Bare soil is a good gardener’s enemy. Although some old-school gardeners still believe in clean, tilled rows of exposed soil, most of us know better. Covering the soil serves a number of purposes, and in my opinion, the top one is that it suppresses weeds. Gardeners hate weeds because they stunt the root growth of your own plants, and compete with them for natural resources.
Besides that, mulch also protects all soil types in several ways: retaining moisture by slowing down evaporation, and helping maintain a steadier temperature, all of which promote plant growth.
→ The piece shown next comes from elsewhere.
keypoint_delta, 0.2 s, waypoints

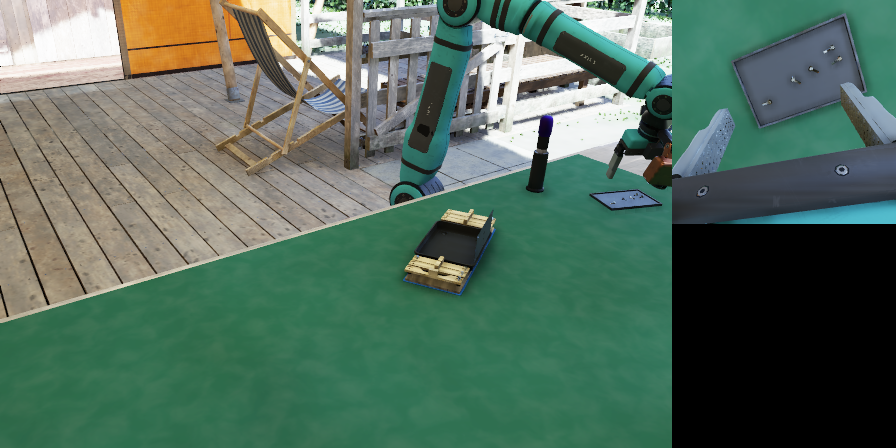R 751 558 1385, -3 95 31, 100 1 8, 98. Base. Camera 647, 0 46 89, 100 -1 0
If you think of the soil horizons (the various layers which compose the soil), you want to protect the topsoil, usually a couple of inches of organic soil that make the ideal environment for plants and animals to live. Further down is the subsoil, home to the root zone of your plants, enriched by mineral particles and organic matter that leeches from the topsoil. By covering the land surface you protect the fertile soil from erosion and keep all the nutrients your plants need
There are many options when it comes to covering your soil: organic mulch, stone mulch, even rubber mulch. So which one should you use?
What Is Stone Mulch?
Stone mulch is the name given to small rocks that have shown to be a great ground cover for gardening. There are three main varieties: gravel or crushed stone, pumice stone, and rock mulch. They differ in size and properties, but they all are widely used by landscaping professionals to keep crops in good trim and prevent erosion. Depending on how much you need, you can buy a number of cubic yards or just get a few bags.
Advantages of Stone
If someone or something is dependable they are “like a rock”, aren’t they? Stone mulch is as permanent as it comes - it will not disintegrate, it will not discolor, and it is quite unlikely to wash away or fly around with the wind.
If you want to “set it and forget it”, to quote Ron Popeil, then stone mulch is definitely the best option for protecting your front yard or garden beds from erosion.
Less Expensive in the Long Run
We’re all watching our wallets nowadays, and stone mulch seems like a bigger investment up front. However, if you keep in mind that landscape architects usually replace wood mulch twice a year, you can easily see how there is a false economy in paying less for mulch because you will have to keep paying it over and over and over.
If covering everything in stone mulch is too big a stretch for your budget, consider doing it in parts. After a few months, your entire garden will be beautifully covered in stone mulch, and you will not have to pay for mulch ever again.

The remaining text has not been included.